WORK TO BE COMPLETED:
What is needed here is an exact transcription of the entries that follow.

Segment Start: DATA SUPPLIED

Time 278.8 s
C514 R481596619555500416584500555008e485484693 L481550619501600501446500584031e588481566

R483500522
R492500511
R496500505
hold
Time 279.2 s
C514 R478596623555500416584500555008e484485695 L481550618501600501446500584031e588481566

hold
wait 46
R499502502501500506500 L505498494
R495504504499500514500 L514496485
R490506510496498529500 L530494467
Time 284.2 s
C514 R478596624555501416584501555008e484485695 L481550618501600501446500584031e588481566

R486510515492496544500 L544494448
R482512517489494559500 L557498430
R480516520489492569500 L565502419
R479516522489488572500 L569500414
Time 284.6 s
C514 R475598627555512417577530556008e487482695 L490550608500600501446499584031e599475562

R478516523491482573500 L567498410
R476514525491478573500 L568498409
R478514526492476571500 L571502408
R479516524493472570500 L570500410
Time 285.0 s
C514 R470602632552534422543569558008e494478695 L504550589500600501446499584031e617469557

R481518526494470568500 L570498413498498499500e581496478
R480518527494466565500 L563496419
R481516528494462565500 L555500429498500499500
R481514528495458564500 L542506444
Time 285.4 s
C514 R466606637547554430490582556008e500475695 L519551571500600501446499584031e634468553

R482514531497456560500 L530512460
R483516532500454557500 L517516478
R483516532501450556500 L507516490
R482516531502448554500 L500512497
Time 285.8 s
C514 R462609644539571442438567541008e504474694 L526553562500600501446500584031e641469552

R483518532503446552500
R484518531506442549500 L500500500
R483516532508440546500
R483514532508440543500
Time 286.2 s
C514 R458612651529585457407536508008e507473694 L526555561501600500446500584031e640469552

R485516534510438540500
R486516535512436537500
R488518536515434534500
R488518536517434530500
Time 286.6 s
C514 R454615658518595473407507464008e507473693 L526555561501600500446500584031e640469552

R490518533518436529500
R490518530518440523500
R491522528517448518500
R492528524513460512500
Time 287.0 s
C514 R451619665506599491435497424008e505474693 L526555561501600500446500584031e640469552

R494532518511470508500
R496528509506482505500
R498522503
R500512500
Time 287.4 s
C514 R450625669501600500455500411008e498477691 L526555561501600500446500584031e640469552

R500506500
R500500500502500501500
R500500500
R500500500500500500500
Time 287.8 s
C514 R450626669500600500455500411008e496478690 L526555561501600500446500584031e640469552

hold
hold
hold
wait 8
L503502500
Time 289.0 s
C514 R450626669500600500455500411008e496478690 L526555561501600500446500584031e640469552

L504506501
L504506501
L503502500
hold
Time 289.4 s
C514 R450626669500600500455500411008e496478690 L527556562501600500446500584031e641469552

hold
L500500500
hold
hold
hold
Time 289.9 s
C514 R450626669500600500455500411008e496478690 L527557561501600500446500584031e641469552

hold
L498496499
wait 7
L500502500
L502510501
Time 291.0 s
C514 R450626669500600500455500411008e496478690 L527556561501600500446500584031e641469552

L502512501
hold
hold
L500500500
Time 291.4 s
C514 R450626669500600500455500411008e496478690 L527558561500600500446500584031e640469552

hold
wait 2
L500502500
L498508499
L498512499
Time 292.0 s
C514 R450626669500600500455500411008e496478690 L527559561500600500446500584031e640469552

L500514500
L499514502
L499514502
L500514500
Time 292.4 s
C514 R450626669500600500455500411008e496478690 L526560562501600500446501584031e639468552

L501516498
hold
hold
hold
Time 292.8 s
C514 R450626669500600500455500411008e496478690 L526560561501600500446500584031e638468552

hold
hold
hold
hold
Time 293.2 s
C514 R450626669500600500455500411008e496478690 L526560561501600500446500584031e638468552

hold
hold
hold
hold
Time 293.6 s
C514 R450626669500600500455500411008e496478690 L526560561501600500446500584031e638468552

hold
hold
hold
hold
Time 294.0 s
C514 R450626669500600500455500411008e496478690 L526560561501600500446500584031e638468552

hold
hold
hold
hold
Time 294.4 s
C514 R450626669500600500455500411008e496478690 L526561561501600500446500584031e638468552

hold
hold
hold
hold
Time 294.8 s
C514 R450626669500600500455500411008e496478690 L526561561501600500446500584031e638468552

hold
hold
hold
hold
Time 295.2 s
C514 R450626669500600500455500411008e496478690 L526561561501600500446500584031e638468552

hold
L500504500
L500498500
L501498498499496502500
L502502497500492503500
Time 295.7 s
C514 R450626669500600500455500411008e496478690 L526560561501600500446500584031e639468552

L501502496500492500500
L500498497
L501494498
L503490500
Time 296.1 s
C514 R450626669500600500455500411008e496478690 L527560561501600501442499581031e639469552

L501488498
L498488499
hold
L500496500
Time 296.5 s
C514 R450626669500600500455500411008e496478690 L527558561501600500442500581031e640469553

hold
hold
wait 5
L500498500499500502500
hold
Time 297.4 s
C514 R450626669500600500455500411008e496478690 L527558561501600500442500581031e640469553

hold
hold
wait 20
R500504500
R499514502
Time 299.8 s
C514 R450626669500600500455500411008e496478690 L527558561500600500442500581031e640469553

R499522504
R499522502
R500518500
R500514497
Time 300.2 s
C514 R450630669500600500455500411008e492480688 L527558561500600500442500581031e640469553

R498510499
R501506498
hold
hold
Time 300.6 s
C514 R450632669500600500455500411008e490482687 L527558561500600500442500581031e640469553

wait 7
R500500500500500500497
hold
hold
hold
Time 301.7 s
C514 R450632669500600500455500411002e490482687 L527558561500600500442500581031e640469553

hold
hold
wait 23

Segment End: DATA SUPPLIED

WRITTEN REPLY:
Time 278.8 s
C514 R481596619555500416584500555008e485484693 L481550619501600501446500584031e588481566

R483500522
R492500511
R496500505
hold
Time 279.2 s
C514 R478596623555500416584500555008e484485695 L481550618501600501446500584031e588481566

hold
wait 46
R499502502501500506500 L505498494
R495504504499500514500 L514496485
R490506510496498529500 L530494467
Time 284.2 s
C514 R478596624555501416584501555008e484485695 L481550618501600501446500584031e588481566

R486510515492496544500 L544494448
R482512517489494559500 L557498430
R480516520489492569500 L565502419
R479516522489488572500 L569500414
Time 284.6 s
C514 R475598627555512417577530556008e487482695 L490550608500600501446499584031e599475562

R478516523491482573500 L567498410
R476514525491478573500 L568498409
R478514526492476571500 L571502408
R479516524493472570500 L570500410
Time 285.0 s
C514 R470602632552534422543569558008e494478695 L504550589500600501446499584031e617469557

R481518526494470568500 L570498413498498499500e581496478
R480518527494466565500 L563496419
R481516528494462565500 L555500429498500499500
R481514528495458564500 L542506444
Time 285.4 s
C514 R466606637547554430490582556008e500475695 L519551571500600501446499584031e634468553

R482514531497456560500 L530512460
R483516532500454557500 L517516478
R483516532501450556500 L507516490
R482516531502448554500 L500512497
Time 285.8 s
C514 R462609644539571442438567541008e504474694 L526553562500600501446500584031e641469552

R483518532503446552500
R484518531506442549500 L500500500
R483516532508440546500
R483514532508440543500
Time 286.2 s
C514 R458612651529585457407536508008e507473694 L526555561501600500446500584031e640469552

R485516534510438540500
R486516535512436537500
R488518536515434534500
R488518536517434530500
Time 286.6 s
C514 R454615658518595473407507464008e507473693 L526555561501600500446500584031e640469552

R490518533518436529500
R490518530518440523500
R491522528517448518500
R492528524513460512500
Time 287.0 s
C514 R451619665506599491435497424008e505474693 L526555561501600500446500584031e640469552

R494532518511470508500
R496528509506482505500
R498522503
R500512500
Time 287.4 s
C514 R450625669501600500455500411008e498477691 L526555561501600500446500584031e640469552

R500506500
R500500500502500501500
R500500500
R500500500500500500500
Time 287.8 s
C514 R450626669500600500455500411008e496478690 L526555561501600500446500584031e640469552

hold
hold
hold
wait 8
L503502500
Time 289.0 s
C514 R450626669500600500455500411008e496478690 L526555561501600500446500584031e640469552

L504506501
L504506501
L503502500
hold
Time 289.4 s
C514 R450626669500600500455500411008e496478690 L527556562501600500446500584031e641469552

hold
L500500500
hold
hold
hold
Time 289.9 s
C514 R450626669500600500455500411008e496478690 L527557561501600500446500584031e641469552

hold
L498496499
wait 7
L500502500
L502510501
Time 291.0 s
C514 R450626669500600500455500411008e496478690 L527556561501600500446500584031e641469552

L502512501
hold
hold
L500500500
Time 291.4 s
C514 R450626669500600500455500411008e496478690 L527558561500600500446500584031e640469552

hold
wait 2
L500502500
L498508499
L498512499
Time 292.0 s
C514 R450626669500600500455500411008e496478690 L527559561500600500446500584031e640469552

L500514500
L499514502
L499514502
L500514500
Time 292.4 s
C514 R450626669500600500455500411008e496478690 L526560562501600500446501584031e639468552

L501516498
hold
hold
hold
Time 292.8 s
C514 R450626669500600500455500411008e496478690 L526560561501600500446500584031e638468552

hold
hold
hold
hold
Time 293.2 s
C514 R450626669500600500455500411008e496478690 L526560561501600500446500584031e638468552

hold
hold
hold
hold
Time 293.6 s
C514 R450626669500600500455500411008e496478690 L526560561501600500446500584031e638468552

hold
hold
hold
hold
Time 294.0 s
C514 R450626669500600500455500411008e496478690 L526560561501600500446500584031e638468552

hold
hold
hold
hold
Time 294.4 s
C514 R450626669500600500455500411008e496478690 L526561561501600500446500584031e638468552

hold
hold
hold
hold
Time 294.8 s
C514 R450626669500600500455500411008e496478690 L526561561501600500446500584031e638468552

hold
hold
hold
hold
Time 295.2 s
C514 R450626669500600500455500411008e496478690 L526561561501600500446500584031e638468552

hold
L500504500
L500498500
L501498498499496502500
L502502497500492503500
Time 295.7 s
C514 R450626669500600500455500411008e496478690 L526560561501600500446500584031e639468552

L501502496500492500500
L500498497
L501494498
L503490500
Time 296.1 s
C514 R450626669500600500455500411008e496478690 L527560561501600501442499581031e639469552

L501488498
L498488499
hold
L500496500
Time 296.5 s
C514 R450626669500600500455500411008e496478690 L527558561501600500442500581031e640469553

hold
hold
wait 5
L500498500499500502500
hold
Time 297.4 s
C514 R450626669500600500455500411008e496478690 L527558561501600500442500581031e640469553

hold
hold
wait 20
R500504500
R499514502
Time 299.8 s
C514 R450626669500600500455500411008e496478690 L527558561500600500442500581031e640469553

R499522504
R499522502
R500518500
R500514497
Time 300.2 s
C514 R450630669500600500455500411008e492480688 L527558561500600500442500581031e640469553

R498510499
R501506498
hold
hold
Time 300.6 s
C514 R450632669500600500455500411008e490482687 L527558561500600500442500581031e640469553

wait 7
R500500500500500500497
hold
hold
hold
Time 301.7 s
C514 R450632669500600500455500411002e490482687 L527558561500600500442500581031e640469553

hold
hold
wait 23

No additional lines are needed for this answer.